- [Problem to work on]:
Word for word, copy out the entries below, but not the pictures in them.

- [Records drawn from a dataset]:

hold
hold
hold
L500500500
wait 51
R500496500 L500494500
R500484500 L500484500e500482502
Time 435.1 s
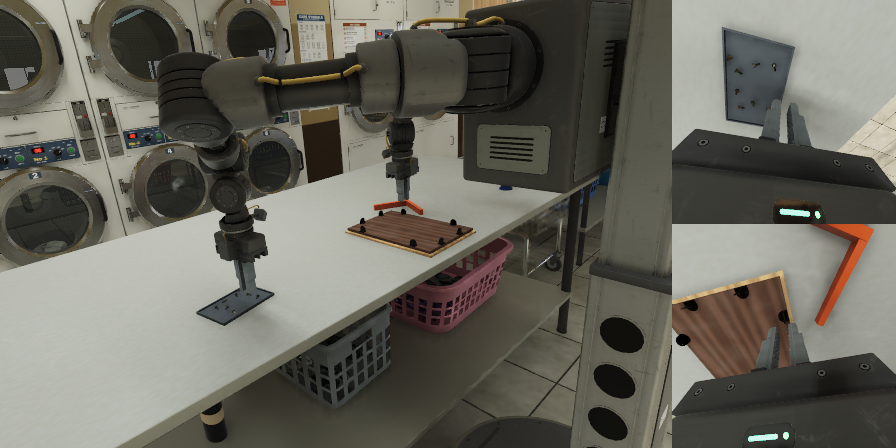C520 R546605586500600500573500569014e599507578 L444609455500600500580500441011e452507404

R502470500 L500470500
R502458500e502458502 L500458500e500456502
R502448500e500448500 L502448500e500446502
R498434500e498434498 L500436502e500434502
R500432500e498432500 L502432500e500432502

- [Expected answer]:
hold
hold
hold
L500500500
wait 51
R500496500 L500494500
R500484500 L500484500e500482502
Time 435.1 s
C520 R546605586500600500573500569014e599507578 L444609455500600500580500441011e452507404

R502470500 L500470500
R502458500e502458502 L500458500e500456502
R502448500e500448500 L502448500e500446502
R498434500e498434498 L500436502e500434502
R500432500e498432500 L502432500e500432502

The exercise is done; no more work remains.